The Washington Star claimed that the attempt to remove Gregory was "very ill-advised", since Gregory was responsible for advancing the freedmen in Maryland "in industry, intelligence, thrift and probity". It suggested that those who were opposed to Gregory were "men who would destroy the Union to-morrow, if they could, men who hate the negro because his enfranchisement was literally the turning point in saving the Union from destruction at the hands of the atrocious conspirators who engineered the rebellion."[157]
On 2 September 1867 the Lincoln Zouaves (from Baltimore) staged a "grand encampment" in Baltimore, on the grounds of the Gregory Aged Women's Home, which lasted for three days. The speakers included Gregory, Archibald Stirling Jr., and Captain MH Maroney of the US Army. Fukes describes the speech in this way:[158]
'The remarks of General Gregory were perhaps the most forceful. "The sufferings endured by the Union soldiers during the rebellion," he said," were not intended to save the life of the nation, but were [to ensure] that four million people for whom Christ died might be set at liberty for ever." Gregory went to stress the value of education, and as a conclusion to the assistant commentator's remarks, Archibald Stirling, Jr. added a clarion call for universal suffrage. "The time is not too far distant," he declared, "when you and I can rally around the same ballot box and there plant our tickets."'
On 12 November 1867 Grant requested that Gregory and any other officers with volunteer rank as high as Brigadier General be mustered out of service. His resignation was accepted on 16 November 1867 (order no 497 AGO). Gregory was mustered out and honorably discharged on 30 November 1867.[159]

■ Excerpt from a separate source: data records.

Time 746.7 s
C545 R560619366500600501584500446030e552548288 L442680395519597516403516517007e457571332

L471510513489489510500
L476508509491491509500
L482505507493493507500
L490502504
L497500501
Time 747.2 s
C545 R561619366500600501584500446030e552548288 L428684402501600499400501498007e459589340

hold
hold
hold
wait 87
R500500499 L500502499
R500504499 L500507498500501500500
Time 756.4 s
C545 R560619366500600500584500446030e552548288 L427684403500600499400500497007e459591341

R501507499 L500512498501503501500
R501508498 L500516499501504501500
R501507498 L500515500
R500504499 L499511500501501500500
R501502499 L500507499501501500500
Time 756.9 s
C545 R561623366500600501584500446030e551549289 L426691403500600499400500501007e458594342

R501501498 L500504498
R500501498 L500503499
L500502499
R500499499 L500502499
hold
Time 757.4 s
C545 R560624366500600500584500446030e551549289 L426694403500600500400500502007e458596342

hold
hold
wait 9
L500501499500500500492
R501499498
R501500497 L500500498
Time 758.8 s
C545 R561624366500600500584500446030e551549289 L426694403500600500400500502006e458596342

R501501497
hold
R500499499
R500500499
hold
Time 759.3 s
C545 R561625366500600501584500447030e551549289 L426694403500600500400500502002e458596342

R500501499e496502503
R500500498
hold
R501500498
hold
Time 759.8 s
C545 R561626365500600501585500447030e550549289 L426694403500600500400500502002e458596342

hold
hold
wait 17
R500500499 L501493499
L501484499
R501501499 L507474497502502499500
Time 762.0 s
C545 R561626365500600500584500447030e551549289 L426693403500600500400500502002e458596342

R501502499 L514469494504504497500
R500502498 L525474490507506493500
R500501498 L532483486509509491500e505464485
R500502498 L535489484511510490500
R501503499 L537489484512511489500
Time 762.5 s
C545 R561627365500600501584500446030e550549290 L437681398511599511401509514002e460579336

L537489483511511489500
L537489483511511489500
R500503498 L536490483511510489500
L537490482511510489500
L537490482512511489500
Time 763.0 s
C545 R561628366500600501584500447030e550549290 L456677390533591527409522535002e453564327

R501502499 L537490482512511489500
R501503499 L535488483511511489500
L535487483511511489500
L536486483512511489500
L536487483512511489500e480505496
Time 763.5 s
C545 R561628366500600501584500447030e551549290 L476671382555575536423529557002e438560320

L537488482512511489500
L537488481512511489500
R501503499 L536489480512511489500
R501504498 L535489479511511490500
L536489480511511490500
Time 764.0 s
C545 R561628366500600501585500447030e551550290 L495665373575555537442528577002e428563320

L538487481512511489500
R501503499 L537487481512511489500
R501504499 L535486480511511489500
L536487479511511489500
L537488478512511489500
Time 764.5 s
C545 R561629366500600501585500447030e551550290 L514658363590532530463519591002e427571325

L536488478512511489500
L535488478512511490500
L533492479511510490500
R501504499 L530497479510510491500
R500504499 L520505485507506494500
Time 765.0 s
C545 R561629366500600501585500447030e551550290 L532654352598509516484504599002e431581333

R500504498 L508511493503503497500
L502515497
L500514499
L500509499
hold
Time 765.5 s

On 11 January 1868, Gregory claimed that the schools were prospering, and that no school had been burned since September 1866.[160]
On 13 January 1868 General Rawlins wrote General Howard that Grant directed that General Gregory be removed as Assistant Commissioner for Maryland. General Howard replied that Gregory had been detailed as a military officer, and had been continued temporarily when mustered out. The senior officer was to take on the responsibility on 15 February 1868. Howard described Gregory as 'an excellent [off]icer, faithful in the discharge of duty'. He had advised giving him an extra month because there were no charges against him.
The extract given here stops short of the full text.